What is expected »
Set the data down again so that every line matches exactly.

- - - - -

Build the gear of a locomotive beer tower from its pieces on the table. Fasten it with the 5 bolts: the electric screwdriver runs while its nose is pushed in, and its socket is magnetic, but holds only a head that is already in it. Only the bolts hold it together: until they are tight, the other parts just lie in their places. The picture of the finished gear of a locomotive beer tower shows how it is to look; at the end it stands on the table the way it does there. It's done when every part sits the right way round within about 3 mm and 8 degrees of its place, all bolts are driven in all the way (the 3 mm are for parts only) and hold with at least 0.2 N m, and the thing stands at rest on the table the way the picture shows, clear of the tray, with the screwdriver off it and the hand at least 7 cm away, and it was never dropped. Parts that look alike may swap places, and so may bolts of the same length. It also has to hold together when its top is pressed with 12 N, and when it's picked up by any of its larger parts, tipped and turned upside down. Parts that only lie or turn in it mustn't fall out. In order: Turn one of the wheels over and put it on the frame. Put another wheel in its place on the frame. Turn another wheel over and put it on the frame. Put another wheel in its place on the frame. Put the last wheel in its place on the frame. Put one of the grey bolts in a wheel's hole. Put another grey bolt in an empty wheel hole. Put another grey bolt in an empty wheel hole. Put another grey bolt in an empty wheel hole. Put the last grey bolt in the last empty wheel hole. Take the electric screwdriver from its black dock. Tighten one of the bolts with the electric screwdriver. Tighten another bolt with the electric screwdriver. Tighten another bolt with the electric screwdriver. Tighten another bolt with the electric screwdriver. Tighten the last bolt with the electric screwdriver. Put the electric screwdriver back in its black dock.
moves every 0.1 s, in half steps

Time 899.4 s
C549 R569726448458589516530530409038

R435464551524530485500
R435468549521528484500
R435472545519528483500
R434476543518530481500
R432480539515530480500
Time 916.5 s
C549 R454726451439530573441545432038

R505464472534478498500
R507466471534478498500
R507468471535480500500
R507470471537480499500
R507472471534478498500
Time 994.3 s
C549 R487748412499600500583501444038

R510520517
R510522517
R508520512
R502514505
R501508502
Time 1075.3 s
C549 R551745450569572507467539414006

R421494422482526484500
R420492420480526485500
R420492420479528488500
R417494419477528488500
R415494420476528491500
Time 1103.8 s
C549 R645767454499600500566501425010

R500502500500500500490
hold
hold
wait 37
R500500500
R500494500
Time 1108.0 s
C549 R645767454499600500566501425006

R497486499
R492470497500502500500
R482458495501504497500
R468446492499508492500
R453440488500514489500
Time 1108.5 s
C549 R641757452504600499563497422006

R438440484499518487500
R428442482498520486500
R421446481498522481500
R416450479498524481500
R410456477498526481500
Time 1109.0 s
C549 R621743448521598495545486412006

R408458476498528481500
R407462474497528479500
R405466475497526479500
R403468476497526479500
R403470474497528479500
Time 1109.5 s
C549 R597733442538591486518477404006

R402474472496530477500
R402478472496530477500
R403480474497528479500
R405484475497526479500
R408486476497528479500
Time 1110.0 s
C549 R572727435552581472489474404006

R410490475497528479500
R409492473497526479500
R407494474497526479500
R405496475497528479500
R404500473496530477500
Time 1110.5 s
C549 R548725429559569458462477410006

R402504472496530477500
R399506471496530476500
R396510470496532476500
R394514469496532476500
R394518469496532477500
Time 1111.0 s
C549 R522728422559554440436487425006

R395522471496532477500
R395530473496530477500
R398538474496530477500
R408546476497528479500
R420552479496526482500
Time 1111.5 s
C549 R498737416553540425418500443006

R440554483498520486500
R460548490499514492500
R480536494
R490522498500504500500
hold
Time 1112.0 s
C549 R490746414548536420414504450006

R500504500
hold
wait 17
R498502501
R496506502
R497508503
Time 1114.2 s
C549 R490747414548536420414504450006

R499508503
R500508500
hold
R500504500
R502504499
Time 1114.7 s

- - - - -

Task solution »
Build the gear of a locomotive beer tower from its pieces on the table. Fasten it with the 5 bolts: the electric screwdriver runs while its nose is pushed in, and its socket is magnetic, but holds only a head that is already in it. Only the bolts hold it together: until they are tight, the other parts just lie in their places. The picture of the finished gear of a locomotive beer tower shows how it is to look; at the end it stands on the table the way it does there. It's done when every part sits the right way round within about 3 mm and 8 degrees of its place, all bolts are driven in all the way (the 3 mm are for parts only) and hold with at least 0.2 N m, and the thing stands at rest on the table the way the picture shows, clear of the tray, with the screwdriver off it and the hand at least 7 cm away, and it was never dropped. Parts that look alike may swap places, and so may bolts of the same length. It also has to hold together when its top is pressed with 12 N, and when it's picked up by any of its larger parts, tipped and turned upside down. Parts that only lie or turn in it mustn't fall out. In order: Turn one of the wheels over and put it on the frame. Put another wheel in its place on the frame. Turn another wheel over and put it on the frame. Put another wheel in its place on the frame. Put the last wheel in its place on the frame. Put one of the grey bolts in a wheel's hole. Put another grey bolt in an empty wheel hole. Put another grey bolt in an empty wheel hole. Put another grey bolt in an empty wheel hole. Put the last grey bolt in the last empty wheel hole. Take the electric screwdriver from its black dock. Tighten one of the bolts with the electric screwdriver. Tighten another bolt with the electric screwdriver. Tighten another bolt with the electric screwdriver. Tighten another bolt with the electric screwdriver. Tighten the last bolt with the electric screwdriver. Put the electric screwdriver back in its black dock.
moves every 0.1 s, in half steps

Time 899.4 s
C549 R569726448458589516530530409038

R435464551524530485500
R435468549521528484500
R435472545519528483500
R434476543518530481500
R432480539515530480500
Time 916.5 s
C549 R454726451439530573441545432038

R505464472534478498500
R507466471534478498500
R507468471535480500500
R507470471537480499500
R507472471534478498500
Time 994.3 s
C549 R487748412499600500583501444038

R510520517
R510522517
R508520512
R502514505
R501508502
Time 1075.3 s
C549 R551745450569572507467539414006

R421494422482526484500
R420492420480526485500
R420492420479528488500
R417494419477528488500
R415494420476528491500
Time 1103.8 s
C549 R645767454499600500566501425010

R500502500500500500490
hold
hold
wait 37
R500500500
R500494500
Time 1108.0 s
C549 R645767454499600500566501425006

R497486499
R492470497500502500500
R482458495501504497500
R468446492499508492500
R453440488500514489500
Time 1108.5 s
C549 R641757452504600499563497422006

R438440484499518487500
R428442482498520486500
R421446481498522481500
R416450479498524481500
R410456477498526481500
Time 1109.0 s
C549 R621743448521598495545486412006

R408458476498528481500
R407462474497528479500
R405466475497526479500
R403468476497526479500
R403470474497528479500
Time 1109.5 s
C549 R597733442538591486518477404006

R402474472496530477500
R402478472496530477500
R403480474497528479500
R405484475497526479500
R408486476497528479500
Time 1110.0 s
C549 R572727435552581472489474404006

R410490475497528479500
R409492473497526479500
R407494474497526479500
R405496475497528479500
R404500473496530477500
Time 1110.5 s
C549 R548725429559569458462477410006

R402504472496530477500
R399506471496530476500
R396510470496532476500
R394514469496532476500
R394518469496532477500
Time 1111.0 s
C549 R522728422559554440436487425006

R395522471496532477500
R395530473496530477500
R398538474496530477500
R408546476497528479500
R420552479496526482500
Time 1111.5 s
C549 R498737416553540425418500443006

R440554483498520486500
R460548490499514492500
R480536494
R490522498500504500500
hold
Time 1112.0 s
C549 R490746414548536420414504450006

R500504500
hold
wait 17
R498502501
R496506502
R497508503
Time 1114.2 s
C549 R490747414548536420414504450006

R499508503
R500508500
hold
R500504500
R502504499
Time 1114.7 s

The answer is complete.